Here's his most recent one which displays a recently discovered aperiodic tiling by turtles as discovered by amateur mathematician David Smith in 2023.

Mathematical Olympiad Primer II - cover by Ewart Shaw with J.jpg

Mr. Shaw has been famous in the J community because of his one line Mandelbrot in J in his signature.

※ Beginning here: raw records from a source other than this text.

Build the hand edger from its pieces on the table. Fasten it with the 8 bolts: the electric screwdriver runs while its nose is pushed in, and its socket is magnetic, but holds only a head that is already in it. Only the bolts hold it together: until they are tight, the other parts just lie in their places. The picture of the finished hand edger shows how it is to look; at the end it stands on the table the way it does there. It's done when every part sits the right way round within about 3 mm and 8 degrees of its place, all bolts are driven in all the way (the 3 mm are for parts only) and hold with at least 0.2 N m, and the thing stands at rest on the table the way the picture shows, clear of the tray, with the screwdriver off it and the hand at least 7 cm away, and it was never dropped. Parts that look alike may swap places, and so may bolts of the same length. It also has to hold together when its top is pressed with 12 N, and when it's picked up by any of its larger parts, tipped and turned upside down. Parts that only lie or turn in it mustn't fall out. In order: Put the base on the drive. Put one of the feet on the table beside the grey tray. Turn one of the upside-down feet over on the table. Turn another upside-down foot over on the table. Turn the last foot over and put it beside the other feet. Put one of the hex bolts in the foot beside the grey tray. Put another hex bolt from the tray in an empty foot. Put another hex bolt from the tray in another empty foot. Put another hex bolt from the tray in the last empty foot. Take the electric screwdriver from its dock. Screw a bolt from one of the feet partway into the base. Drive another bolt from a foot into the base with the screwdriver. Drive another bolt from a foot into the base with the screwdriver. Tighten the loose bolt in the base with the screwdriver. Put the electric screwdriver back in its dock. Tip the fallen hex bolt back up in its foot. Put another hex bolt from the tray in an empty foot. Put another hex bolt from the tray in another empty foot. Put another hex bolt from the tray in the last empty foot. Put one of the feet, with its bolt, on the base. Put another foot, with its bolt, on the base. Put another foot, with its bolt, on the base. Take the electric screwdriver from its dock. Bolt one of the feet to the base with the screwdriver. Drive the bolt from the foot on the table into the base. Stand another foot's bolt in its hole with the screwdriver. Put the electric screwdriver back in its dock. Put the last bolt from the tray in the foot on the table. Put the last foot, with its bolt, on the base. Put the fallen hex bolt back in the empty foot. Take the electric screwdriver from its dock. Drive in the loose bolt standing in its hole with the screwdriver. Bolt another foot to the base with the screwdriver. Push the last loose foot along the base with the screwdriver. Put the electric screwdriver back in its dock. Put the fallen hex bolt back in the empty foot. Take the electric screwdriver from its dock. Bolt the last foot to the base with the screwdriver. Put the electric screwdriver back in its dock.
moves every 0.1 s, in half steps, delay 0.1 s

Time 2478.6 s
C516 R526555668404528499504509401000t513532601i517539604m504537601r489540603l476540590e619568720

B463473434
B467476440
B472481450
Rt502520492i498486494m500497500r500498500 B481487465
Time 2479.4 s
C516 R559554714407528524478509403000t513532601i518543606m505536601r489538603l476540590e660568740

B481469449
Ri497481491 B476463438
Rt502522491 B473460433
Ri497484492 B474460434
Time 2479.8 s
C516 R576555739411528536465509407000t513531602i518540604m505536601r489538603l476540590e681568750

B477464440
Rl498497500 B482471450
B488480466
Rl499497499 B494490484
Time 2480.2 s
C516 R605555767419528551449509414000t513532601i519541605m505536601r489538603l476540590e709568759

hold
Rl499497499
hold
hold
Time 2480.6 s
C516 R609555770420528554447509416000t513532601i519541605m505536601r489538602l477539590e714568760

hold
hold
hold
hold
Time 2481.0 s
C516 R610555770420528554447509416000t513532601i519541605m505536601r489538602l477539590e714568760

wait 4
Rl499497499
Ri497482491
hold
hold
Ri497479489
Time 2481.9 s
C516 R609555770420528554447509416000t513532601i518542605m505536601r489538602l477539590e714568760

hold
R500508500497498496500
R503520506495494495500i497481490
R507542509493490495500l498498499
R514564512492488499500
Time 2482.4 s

However, I noticed that his signature code looked different this time so I ran it to see what it does:

   3  ((4&({*.(=+/))++/=3:)@([:,/0&,^:(i.3)@|:"2^:2))&.>@]^:(i.@[)  <#:3 6 2
|0 1 1|0 0 0 0 0|0 0 0 0 0 0 0|
|1 1 0|0 1 1 1 0|0 0 0 1 0 0 0|
|0 1 0|0 1 0 0 0|0 0 1 1 0 0 0|
|     |0 1 1 0 0|0 1 0 0 1 0 0|
|     |0 0 0 0 0|0 0 1 1 0 0 0|
|     |         |0 0 0 0 0 0 0|
|     |         |0 0 0 0 0 0 0|

We see that this implements a cellular automata as made popular by John Horton Conway's well-known game of Life. In this example, it produces three iterations of the configuration starting with the R pentomino[2], known as the most active configuration of fewer than six live cells.

At the meeting, someone commented that this code expands the size of the grid as the automata grows unlike many implementations which maintain a fixed grid that wraps top to bottom and side to side, effectively acting as a torus rather than as an infinite plane. One could speculate that this might trace back to the difficulty of dealing with a changing grid size when using a compiled language, which may have led to this change from the original specification.